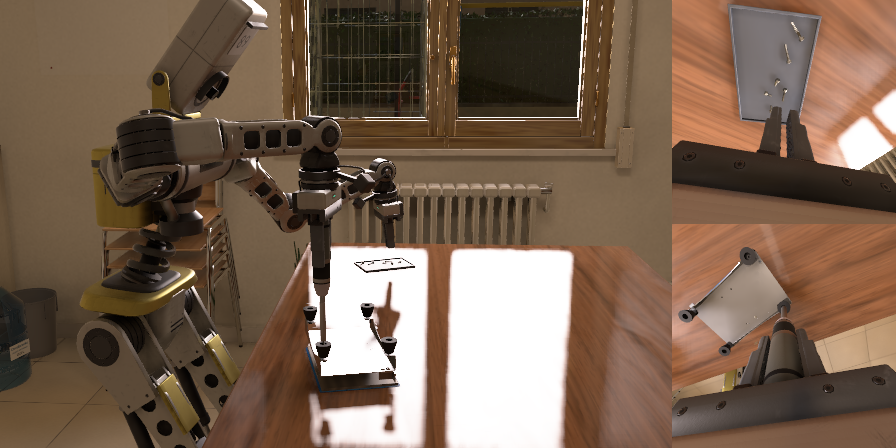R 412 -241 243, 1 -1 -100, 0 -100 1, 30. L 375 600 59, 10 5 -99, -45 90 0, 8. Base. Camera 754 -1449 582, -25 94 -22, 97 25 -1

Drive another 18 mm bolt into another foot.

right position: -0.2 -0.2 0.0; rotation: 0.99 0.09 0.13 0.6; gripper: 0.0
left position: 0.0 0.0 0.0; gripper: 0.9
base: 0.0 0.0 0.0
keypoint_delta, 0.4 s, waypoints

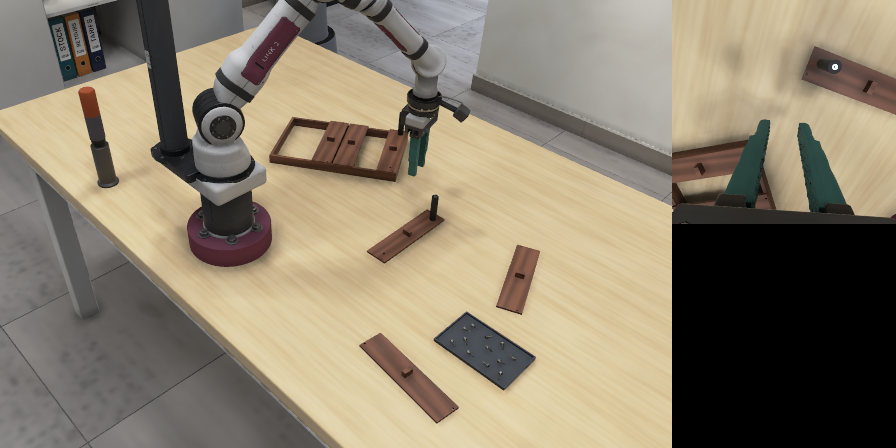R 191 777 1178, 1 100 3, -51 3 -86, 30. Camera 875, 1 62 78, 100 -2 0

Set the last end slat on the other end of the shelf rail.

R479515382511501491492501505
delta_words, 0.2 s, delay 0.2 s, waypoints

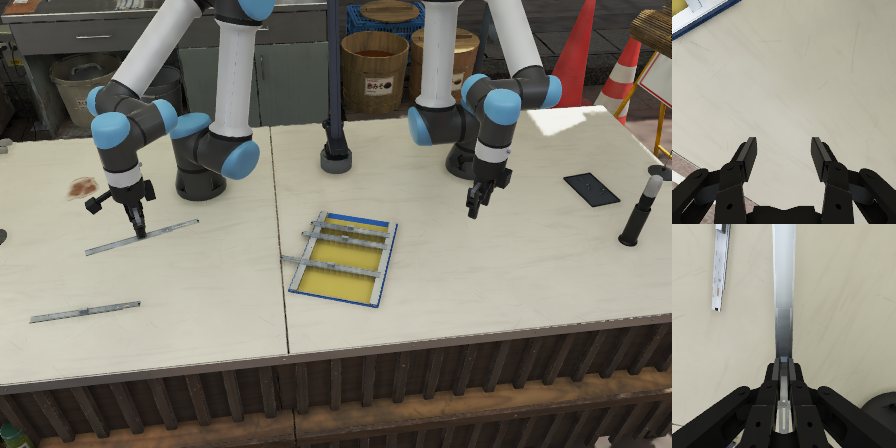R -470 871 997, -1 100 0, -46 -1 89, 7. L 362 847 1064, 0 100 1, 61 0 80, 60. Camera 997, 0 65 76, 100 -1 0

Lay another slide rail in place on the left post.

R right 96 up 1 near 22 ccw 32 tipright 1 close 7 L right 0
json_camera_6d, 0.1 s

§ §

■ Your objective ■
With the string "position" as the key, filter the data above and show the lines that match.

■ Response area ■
right position: -0.2 -0.2 0.0; rotation: 0.99 0.09 0.13 0.6; gripper: 0.0
left position: 0.0 0.0 0.0; gripper: 0.9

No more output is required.